Митрополит будто и не приметил Аммоса, а кормщика встретил ласково и, не чинясь, даже за плечи приобнял. Любо ему было Соловки вспомнить. «Ой мягко стелет!» — забеспокоился Афанасий, с тревогой вглядываясь в студенистое, с припухлыми тяжёлыми веками лицо Исидора. Пристойно выждав, когда митрополит насытится расспросами, кормщик передал ему настоятельную просьбу Антония о ратной помощи.
Но Исидор ничего не успел сказать в ответ: в покои вбежал встревоженный ляпуновский воевода Бутурлин.
— Измена! — в бешенстве вскричал он, потрясая кулаками. — Мил-дружком прикидывался Понтус, сам же обман умышлял... Раскрылся, злодей!.. Я его на ляхов идти к Москве уламывал, чего токмо не сулил. Города Ладогу, Орешек, Копорье, Гдов да иные по слову Ляпунова отдать соглашался, а он, дождавшись подмоги, приступ тут затевает. И меня... меня!.. Из своего шатра вытолкнул!
Бутурлин чуть не задохнулся от гнева. В сердцах плюхнулся за стол, лихорадочно одёрнул край зелёного бархатного покрова с золотым шитьём, схватил и с глухим ударом отставил кубок — не мог совладать с собой.
— Лучши бо, благое творя, пострадати, неже злое творя, — подал из угла голос Аммос.
Ляпуновский воевода круто повернулся к нему, хлопнул ладонью по рукояти сабли.
— Облыжие, — сквозь, зубы выдавил он. — О благе всей земли пекуся, о союзе со свеями супротив ляхов. Зло я творил? А не я ль был со Скопиным, не я ль изранен под Клушином, не меня ль за верность мою Ляпунову ляхи, схвативши, на дыбу вздымали? Свейскую силу, мыслил, ради избавления Руси употребить, на неё опереться...
— Церковь ныне — опора всему, церковь. Православие. Животворящий крест Христов, — ни с кем не споря, стал внушать митрополит и вдруг сорвался, обличил громко, как с амвона: — Сё все вы огнь жжёте и ходите в пламени огня вашего!

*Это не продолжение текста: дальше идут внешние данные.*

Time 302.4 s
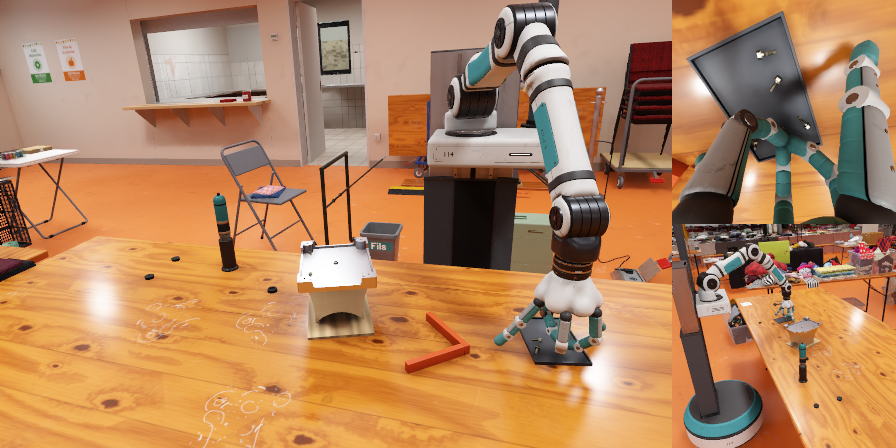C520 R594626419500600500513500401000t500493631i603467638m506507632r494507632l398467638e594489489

Валкой походкой гусака вошёл в покои новгородский воевода князь Иван Никитич Одоевский, сурово и пристально оглядел всех.
— Пошто вопите? От вашего вопу ерихонские стены не рухнут. Наслышан и я о свейских проказах. Будем укрепляться.
— Уж я покажу им! — вскочил из-за стола Бутурлин.
— Опоздание за ум взялися, а меня гнали, не слушали. В детинце-то зелейна казна пуста, ни крупицы пороху, — с дерзостью выставился протопоп.
— Ты пастырь у мирян, а не у войска! — грубо обрезал его Бутурлин и, теребя кафтан на груди, густо побагровел от гнева. — Тебе тут не место!
— Изыди-ка, — с холодным спокойствием повелел протопопу митрополит. — Опосля покличу.
— Всяка душа владыкам превладеющим да повинуется, — заведомо насылая на себя митрополичий гнев, с бедовой весёлостью отвечал Аммос и, дружески кивнув Афанасию, незамедлительно вышел.
— Буяна в протопопах держишь, владыко, выговорил Исидору Одоевский. — Гони! Гони подале, а то он, прыткий, чёрных людишек не на свеев, а на нас подымет. Мало ли смуты уже было?.. А сей молодец пошто тут? — указал он на Афанасия.
Митрополит поведал, какая нужда привела к нему соловецкого гонца. Воевода чесанул белёсую бороду, раздражённо сказал:
— Какое от нас пособление? Сами в осаде.
Бутурлин же повёл себя иначе, подскочил к Афанасию, с жаром заговорил:
— Ко времени ты объявился, к самой поре. Скачи к Ляпунову, сей миг скачи. Донеси ему от моего имени об отступнике Понтусе. Он не простит ему. Он пособит. Скачи!..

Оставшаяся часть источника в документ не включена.